Po dość długiej przerwie od czasu ostatniego przepisu na dietetyczną zupę, wracamy dziś ponownie do tej kategorii dań. Przyznam, że tą wersję zupy gulaszowej podejrzałem w jednym z telewizyjnych odcinków programu Makłowicza i po minimalnej modyfikacji przyrządzam ją, na przemian z zupą z soczewicy, regularnie. Chuda wołowina smażona na tłuszczu kokosowym, najlepiej rafinowanym – bezwonnym, warzywa i odpowiednio dobrane przyprawy powodują, że zupa ta staje się idealnym pomysłem na pierwsze danie a pewnie i u niektórych naszych czytelniczek smacznym daniem głównym.
Czas przygotowania: 40 minut
Składniki 6-8 porcji
- 500g chudej wołowiny
- rafinowany olej kokosowy lub oliwa
- 1 duża cebula
- puszka pomidorów
- 2 zielone papryki
- 2 marchewki
- 4 ziemniaki
- 2,5 litra bulionu lub 2 kostki warzywne/drobiowe/wołowe
- 2 ząbki czosnku
- majeranek, słodka papryka, pieprz, sól
- woda
Przygotowanie
Wołowinę pokroić w drobną kostkę i podsmażyć na tłuszczu kokosowym.
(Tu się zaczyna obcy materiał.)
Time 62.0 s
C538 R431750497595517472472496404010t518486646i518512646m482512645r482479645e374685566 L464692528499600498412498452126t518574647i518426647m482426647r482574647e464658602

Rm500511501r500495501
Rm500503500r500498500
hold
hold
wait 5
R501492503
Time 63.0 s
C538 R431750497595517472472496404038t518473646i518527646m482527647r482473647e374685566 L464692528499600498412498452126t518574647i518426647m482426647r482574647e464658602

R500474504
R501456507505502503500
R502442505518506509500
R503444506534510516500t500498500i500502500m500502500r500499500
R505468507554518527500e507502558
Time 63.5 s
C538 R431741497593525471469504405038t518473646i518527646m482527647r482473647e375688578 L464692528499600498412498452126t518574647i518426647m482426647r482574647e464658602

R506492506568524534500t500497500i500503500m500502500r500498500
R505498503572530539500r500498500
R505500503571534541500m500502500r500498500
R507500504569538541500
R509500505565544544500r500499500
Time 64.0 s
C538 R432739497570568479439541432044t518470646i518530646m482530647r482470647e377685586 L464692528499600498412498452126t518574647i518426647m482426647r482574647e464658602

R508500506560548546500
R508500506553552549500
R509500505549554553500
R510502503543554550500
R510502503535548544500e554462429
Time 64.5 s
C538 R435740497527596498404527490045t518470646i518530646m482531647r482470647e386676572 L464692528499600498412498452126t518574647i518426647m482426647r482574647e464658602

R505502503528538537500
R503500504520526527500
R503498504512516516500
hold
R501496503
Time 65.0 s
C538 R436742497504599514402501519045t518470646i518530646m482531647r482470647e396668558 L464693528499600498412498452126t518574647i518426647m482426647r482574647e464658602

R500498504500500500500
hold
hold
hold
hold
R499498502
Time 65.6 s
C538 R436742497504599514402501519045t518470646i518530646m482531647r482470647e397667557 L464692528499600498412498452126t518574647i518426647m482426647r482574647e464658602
Dodać posiekaną również w kostkę cebulę,sprasowany czosnek i posypać łyżką słodkiej papryki, jednocześnie dokładnie mieszając aby się nie przypaliła. Usmażone mięso przełożyć do garnka, przyprawić solą i pieprzem, dodać pomidory i posiekaną w kostkę paprykę. Dodać 2,5 litra bulionu (lub wody z dwiema kostkami rosołowymi). Dodać pokrojoną w plastry marchew i ziemniaki pokrojone w kostkę. Gotować na wolnym ogniu aż warzywa zmiękną. Jeśli trzeba dodać soli i pieprzu a na koniec łyżkę majeranki i opcjonalnie drobno posiekaną natkę pietruszki. Jeśli ktoś woli gęstszą konsystencję takich zup, może wyjąć z garnka ziemniaki i marchew, zmiksować i w takiej postaci umieścić z powrotem.
Wartości odżywcze
500g wołowiny (rostbefu) to 87g białka i 30g tłuszczu i 615 kcal.
Gulasz… szkoda, że dzisiaj piątek, bo bym sobie zjadł.